Performance quality gates:

  • Success rate > 60%: This threshold represents meaningful puzzle-solving capability - roughly 6 out of 10 puzzles solved correctly
  • Optimization improvement > 5%: Ensures optimization efforts produce meaningful gains, not just statistical noise
  • Better than random > 25%: Random guessing would solve ~25% of puzzles by chance; our solver must demonstrate genuine reasoning
  • Resource efficiency: Response times under 30 seconds per puzzle, API costs within budget constraints

Operational readiness indicators:

  • Consistent performance across different puzzle difficulty levels (yellow, green, blue, purple groups)
  • Stable performance over time without significant degradation
  • Robust error handling for malformed inputs or API failures
  • Comprehensive logging and monitoring integration

Dagster Components benefits

This Connections solver exemplifies the power of combining DSPy's AI capabilities with Dagster's production orchestration. The resulting architecture demonstrates several key advantages for building reliable AI systems:

Reusability and standardization: The ConnectionsModelBuilder component encapsulates puzzle-solving expertise in a reusable package. Teams can deploy this component across development, staging, and production environments with environment-specific configurations, ensuring consistent behavior while allowing for operational flexibility.

Complete observability: Every step from data ingestion through model optimization to performance evaluation is tracked and logged. This end-to-end visibility enables debugging performance issues, understanding model behavior, and maintaining audit trails for compliance requirements.

Production-ready operations: Built-in monitoring detects performance degradation, automated quality gates prevent deployment of underperforming models, and systematic evaluation ensures only models meeting strict criteria reach production. This operational rigor transforms experimental AI code into production-grade systems.
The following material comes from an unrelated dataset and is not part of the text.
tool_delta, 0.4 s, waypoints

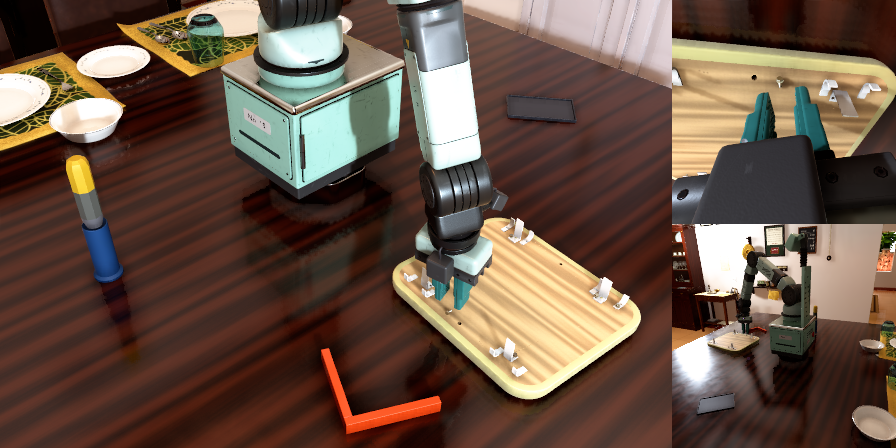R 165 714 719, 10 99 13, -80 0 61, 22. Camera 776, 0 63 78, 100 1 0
Scalable architecture: The component-based design supports scaling from individual research projects to enterprise-wide AI platforms. The same optimization and evaluation patterns can be applied to different puzzle types, game domains, or entirely different AI applications.

This architecture provides a proven blueprint for building sophisticated AI applications that combine the cutting-edge capabilities of modern language models with the operational discipline required for production deployment. The result is AI systems that are not just intelligent, but reliable, maintainable, and ready for real-world use.